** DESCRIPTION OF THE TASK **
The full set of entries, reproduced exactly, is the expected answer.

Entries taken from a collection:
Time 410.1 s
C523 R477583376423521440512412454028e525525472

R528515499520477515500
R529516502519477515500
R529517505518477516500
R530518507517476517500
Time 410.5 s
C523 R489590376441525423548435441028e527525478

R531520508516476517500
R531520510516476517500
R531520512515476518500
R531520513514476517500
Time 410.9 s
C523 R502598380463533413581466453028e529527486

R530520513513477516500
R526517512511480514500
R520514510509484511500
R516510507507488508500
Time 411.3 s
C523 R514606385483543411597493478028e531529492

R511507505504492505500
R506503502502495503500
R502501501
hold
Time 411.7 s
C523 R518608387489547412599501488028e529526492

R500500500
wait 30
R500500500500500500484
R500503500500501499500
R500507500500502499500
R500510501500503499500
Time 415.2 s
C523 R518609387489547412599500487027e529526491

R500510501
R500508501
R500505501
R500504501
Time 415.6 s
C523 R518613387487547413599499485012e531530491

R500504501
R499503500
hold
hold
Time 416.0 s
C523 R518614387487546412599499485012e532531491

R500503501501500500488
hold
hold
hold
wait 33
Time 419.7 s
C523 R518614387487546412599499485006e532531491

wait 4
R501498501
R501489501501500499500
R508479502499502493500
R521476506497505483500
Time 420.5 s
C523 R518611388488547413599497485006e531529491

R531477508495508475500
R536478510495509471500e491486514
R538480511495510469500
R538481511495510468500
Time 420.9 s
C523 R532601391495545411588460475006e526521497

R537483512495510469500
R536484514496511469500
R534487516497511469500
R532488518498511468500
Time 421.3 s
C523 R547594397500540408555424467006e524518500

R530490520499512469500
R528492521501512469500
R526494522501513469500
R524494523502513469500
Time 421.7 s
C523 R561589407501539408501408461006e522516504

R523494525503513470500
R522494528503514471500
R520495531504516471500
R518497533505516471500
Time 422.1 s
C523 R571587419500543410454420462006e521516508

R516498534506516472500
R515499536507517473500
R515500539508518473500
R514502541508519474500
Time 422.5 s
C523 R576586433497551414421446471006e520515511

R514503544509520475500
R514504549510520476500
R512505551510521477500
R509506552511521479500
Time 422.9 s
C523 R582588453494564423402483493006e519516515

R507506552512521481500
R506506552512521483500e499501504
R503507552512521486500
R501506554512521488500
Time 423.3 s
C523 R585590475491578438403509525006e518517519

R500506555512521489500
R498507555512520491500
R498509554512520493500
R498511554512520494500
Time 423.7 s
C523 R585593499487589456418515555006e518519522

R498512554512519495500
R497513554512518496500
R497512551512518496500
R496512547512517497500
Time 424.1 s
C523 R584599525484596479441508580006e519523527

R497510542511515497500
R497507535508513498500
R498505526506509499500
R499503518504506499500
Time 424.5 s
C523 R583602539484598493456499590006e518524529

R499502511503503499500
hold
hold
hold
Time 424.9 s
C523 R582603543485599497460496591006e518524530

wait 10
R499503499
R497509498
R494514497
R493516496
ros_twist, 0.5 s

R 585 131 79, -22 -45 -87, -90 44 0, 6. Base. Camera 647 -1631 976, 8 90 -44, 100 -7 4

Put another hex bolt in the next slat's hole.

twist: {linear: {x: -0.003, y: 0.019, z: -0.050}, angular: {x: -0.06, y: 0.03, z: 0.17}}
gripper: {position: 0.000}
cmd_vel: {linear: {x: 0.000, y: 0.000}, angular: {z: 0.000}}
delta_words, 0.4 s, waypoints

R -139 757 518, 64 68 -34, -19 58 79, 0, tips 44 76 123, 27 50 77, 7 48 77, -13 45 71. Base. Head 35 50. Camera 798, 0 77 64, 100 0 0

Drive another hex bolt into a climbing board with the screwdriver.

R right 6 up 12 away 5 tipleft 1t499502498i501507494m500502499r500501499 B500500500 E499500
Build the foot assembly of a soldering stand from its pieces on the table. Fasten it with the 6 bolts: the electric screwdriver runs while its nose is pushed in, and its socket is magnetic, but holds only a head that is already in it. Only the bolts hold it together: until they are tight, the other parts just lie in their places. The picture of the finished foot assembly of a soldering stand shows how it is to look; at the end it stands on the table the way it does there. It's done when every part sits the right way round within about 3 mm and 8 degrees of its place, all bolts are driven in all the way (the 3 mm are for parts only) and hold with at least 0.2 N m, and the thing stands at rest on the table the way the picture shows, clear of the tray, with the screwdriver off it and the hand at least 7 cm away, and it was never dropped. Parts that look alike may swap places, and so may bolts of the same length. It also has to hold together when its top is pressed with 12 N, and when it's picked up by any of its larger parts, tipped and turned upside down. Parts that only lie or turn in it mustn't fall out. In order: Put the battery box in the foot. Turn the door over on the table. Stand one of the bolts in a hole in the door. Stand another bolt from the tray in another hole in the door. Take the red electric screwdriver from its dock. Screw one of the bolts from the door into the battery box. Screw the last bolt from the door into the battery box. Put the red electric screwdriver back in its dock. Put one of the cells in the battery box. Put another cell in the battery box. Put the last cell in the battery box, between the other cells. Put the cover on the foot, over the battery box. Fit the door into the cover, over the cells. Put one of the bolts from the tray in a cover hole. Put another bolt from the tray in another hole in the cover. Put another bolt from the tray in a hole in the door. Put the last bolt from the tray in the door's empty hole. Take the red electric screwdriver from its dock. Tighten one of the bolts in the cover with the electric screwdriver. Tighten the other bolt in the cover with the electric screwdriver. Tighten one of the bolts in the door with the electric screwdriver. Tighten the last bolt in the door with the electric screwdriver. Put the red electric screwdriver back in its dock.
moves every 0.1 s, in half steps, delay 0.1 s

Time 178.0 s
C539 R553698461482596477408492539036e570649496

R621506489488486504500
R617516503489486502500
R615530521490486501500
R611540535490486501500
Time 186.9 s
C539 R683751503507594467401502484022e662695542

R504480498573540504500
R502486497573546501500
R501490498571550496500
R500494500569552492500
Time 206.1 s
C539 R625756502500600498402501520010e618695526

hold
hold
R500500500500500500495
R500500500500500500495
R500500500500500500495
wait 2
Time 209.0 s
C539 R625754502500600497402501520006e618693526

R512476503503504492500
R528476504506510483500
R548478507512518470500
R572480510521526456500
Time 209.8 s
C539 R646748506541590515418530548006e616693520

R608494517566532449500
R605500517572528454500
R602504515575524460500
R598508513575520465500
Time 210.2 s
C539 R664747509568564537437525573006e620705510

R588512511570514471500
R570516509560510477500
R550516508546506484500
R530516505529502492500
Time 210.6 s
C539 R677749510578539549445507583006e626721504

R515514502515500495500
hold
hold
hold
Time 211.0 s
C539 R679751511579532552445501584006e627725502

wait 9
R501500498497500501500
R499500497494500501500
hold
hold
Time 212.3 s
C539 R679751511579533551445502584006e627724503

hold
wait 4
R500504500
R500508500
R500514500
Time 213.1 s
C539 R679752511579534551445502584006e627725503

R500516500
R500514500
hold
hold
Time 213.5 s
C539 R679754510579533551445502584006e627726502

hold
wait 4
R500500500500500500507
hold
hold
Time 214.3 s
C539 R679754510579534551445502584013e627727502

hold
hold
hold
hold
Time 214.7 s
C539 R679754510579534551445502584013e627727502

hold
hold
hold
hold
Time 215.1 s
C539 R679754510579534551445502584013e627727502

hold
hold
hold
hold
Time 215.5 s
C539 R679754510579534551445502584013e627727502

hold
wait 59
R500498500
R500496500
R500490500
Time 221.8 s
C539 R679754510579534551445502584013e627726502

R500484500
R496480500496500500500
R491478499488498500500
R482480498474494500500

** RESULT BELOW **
Time 410.1 s
C523 R477583376423521440512412454028e525525472

R528515499520477515500
R529516502519477515500
R529517505518477516500
R530518507517476517500
Time 410.5 s
C523 R489590376441525423548435441028e527525478

R531520508516476517500
R531520510516476517500
R531520512515476518500
R531520513514476517500
Time 410.9 s
C523 R502598380463533413581466453028e529527486

R530520513513477516500
R526517512511480514500
R520514510509484511500
R516510507507488508500
Time 411.3 s
C523 R514606385483543411597493478028e531529492

R511507505504492505500
R506503502502495503500
R502501501
hold
Time 411.7 s
C523 R518608387489547412599501488028e529526492

R500500500
wait 30
R500500500500500500484
R500503500500501499500
R500507500500502499500
R500510501500503499500
Time 415.2 s
C523 R518609387489547412599500487027e529526491

R500510501
R500508501
R500505501
R500504501
Time 415.6 s
C523 R518613387487547413599499485012e531530491

R500504501
R499503500
hold
hold
Time 416.0 s
C523 R518614387487546412599499485012e532531491

R500503501501500500488
hold
hold
hold
wait 33
Time 419.7 s
C523 R518614387487546412599499485006e532531491

wait 4
R501498501
R501489501501500499500
R508479502499502493500
R521476506497505483500
Time 420.5 s
C523 R518611388488547413599497485006e531529491

R531477508495508475500
R536478510495509471500e491486514
R538480511495510469500
R538481511495510468500
Time 420.9 s
C523 R532601391495545411588460475006e526521497

R537483512495510469500
R536484514496511469500
R534487516497511469500
R532488518498511468500
Time 421.3 s
C523 R547594397500540408555424467006e524518500

R530490520499512469500
R528492521501512469500
R526494522501513469500
R524494523502513469500
Time 421.7 s
C523 R561589407501539408501408461006e522516504

R523494525503513470500
R522494528503514471500
R520495531504516471500
R518497533505516471500
Time 422.1 s
C523 R571587419500543410454420462006e521516508

R516498534506516472500
R515499536507517473500
R515500539508518473500
R514502541508519474500
Time 422.5 s
C523 R576586433497551414421446471006e520515511

R514503544509520475500
R514504549510520476500
R512505551510521477500
R509506552511521479500
Time 422.9 s
C523 R582588453494564423402483493006e519516515

R507506552512521481500
R506506552512521483500e499501504
R503507552512521486500
R501506554512521488500
Time 423.3 s
C523 R585590475491578438403509525006e518517519

R500506555512521489500
R498507555512520491500
R498509554512520493500
R498511554512520494500
Time 423.7 s
C523 R585593499487589456418515555006e518519522

R498512554512519495500
R497513554512518496500
R497512551512518496500
R496512547512517497500
Time 424.1 s
C523 R584599525484596479441508580006e519523527

R497510542511515497500
R497507535508513498500
R498505526506509499500
R499503518504506499500
Time 424.5 s
C523 R583602539484598493456499590006e518524529

R499502511503503499500
hold
hold
hold
Time 424.9 s
C523 R582603543485599497460496591006e518524530

wait 10
R499503499
R497509498
R494514497
R493516496
ros_twist, 0.5 s

R 585 131 79, -22 -45 -87, -90 44 0, 6. Base. Camera 647 -1631 976, 8 90 -44, 100 -7 4

Put another hex bolt in the next slat's hole.

twist: {linear: {x: -0.003, y: 0.019, z: -0.050}, angular: {x: -0.06, y: 0.03, z: 0.17}}
gripper: {position: 0.000}
cmd_vel: {linear: {x: 0.000, y: 0.000}, angular: {z: 0.000}}
delta_words, 0.4 s, waypoints

R -139 757 518, 64 68 -34, -19 58 79, 0, tips 44 76 123, 27 50 77, 7 48 77, -13 45 71. Base. Head 35 50. Camera 798, 0 77 64, 100 0 0

Drive another hex bolt into a climbing board with the screwdriver.

R right 6 up 12 away 5 tipleft 1t499502498i501507494m500502499r500501499 B500500500 E499500
Build the foot assembly of a soldering stand from its pieces on the table. Fasten it with the 6 bolts: the electric screwdriver runs while its nose is pushed in, and its socket is magnetic, but holds only a head that is already in it. Only the bolts hold it together: until they are tight, the other parts just lie in their places. The picture of the finished foot assembly of a soldering stand shows how it is to look; at the end it stands on the table the way it does there. It's done when every part sits the right way round within about 3 mm and 8 degrees of its place, all bolts are driven in all the way (the 3 mm are for parts only) and hold with at least 0.2 N m, and the thing stands at rest on the table the way the picture shows, clear of the tray, with the screwdriver off it and the hand at least 7 cm away, and it was never dropped. Parts that look alike may swap places, and so may bolts of the same length. It also has to hold together when its top is pressed with 12 N, and when it's picked up by any of its larger parts, tipped and turned upside down. Parts that only lie or turn in it mustn't fall out. In order: Put the battery box in the foot. Turn the door over on the table. Stand one of the bolts in a hole in the door. Stand another bolt from the tray in another hole in the door. Take the red electric screwdriver from its dock. Screw one of the bolts from the door into the battery box. Screw the last bolt from the door into the battery box. Put the red electric screwdriver back in its dock. Put one of the cells in the battery box. Put another cell in the battery box. Put the last cell in the battery box, between the other cells. Put the cover on the foot, over the battery box. Fit the door into the cover, over the cells. Put one of the bolts from the tray in a cover hole. Put another bolt from the tray in another hole in the cover. Put another bolt from the tray in a hole in the door. Put the last bolt from the tray in the door's empty hole. Take the red electric screwdriver from its dock. Tighten one of the bolts in the cover with the electric screwdriver. Tighten the other bolt in the cover with the electric screwdriver. Tighten one of the bolts in the door with the electric screwdriver. Tighten the last bolt in the door with the electric screwdriver. Put the red electric screwdriver back in its dock.
moves every 0.1 s, in half steps, delay 0.1 s

Time 178.0 s
C539 R553698461482596477408492539036e570649496

R621506489488486504500
R617516503489486502500
R615530521490486501500
R611540535490486501500
Time 186.9 s
C539 R683751503507594467401502484022e662695542

R504480498573540504500
R502486497573546501500
R501490498571550496500
R500494500569552492500
Time 206.1 s
C539 R625756502500600498402501520010e618695526

hold
hold
R500500500500500500495
R500500500500500500495
R500500500500500500495
wait 2
Time 209.0 s
C539 R625754502500600497402501520006e618693526

R512476503503504492500
R528476504506510483500
R548478507512518470500
R572480510521526456500
Time 209.8 s
C539 R646748506541590515418530548006e616693520

R608494517566532449500
R605500517572528454500
R602504515575524460500
R598508513575520465500
Time 210.2 s
C539 R664747509568564537437525573006e620705510

R588512511570514471500
R570516509560510477500
R550516508546506484500
R530516505529502492500
Time 210.6 s
C539 R677749510578539549445507583006e626721504

R515514502515500495500
hold
hold
hold
Time 211.0 s
C539 R679751511579532552445501584006e627725502

wait 9
R501500498497500501500
R499500497494500501500
hold
hold
Time 212.3 s
C539 R679751511579533551445502584006e627724503

hold
wait 4
R500504500
R500508500
R500514500
Time 213.1 s
C539 R679752511579534551445502584006e627725503

R500516500
R500514500
hold
hold
Time 213.5 s
C539 R679754510579533551445502584006e627726502

hold
wait 4
R500500500500500500507
hold
hold
Time 214.3 s
C539 R679754510579534551445502584013e627727502

hold
hold
hold
hold
Time 214.7 s
C539 R679754510579534551445502584013e627727502

hold
hold
hold
hold
Time 215.1 s
C539 R679754510579534551445502584013e627727502

hold
hold
hold
hold
Time 215.5 s
C539 R679754510579534551445502584013e627727502

hold
wait 59
R500498500
R500496500
R500490500
Time 221.8 s
C539 R679754510579534551445502584013e627726502

R500484500
R496480500496500500500
R491478499488498500500
R482480498474494500500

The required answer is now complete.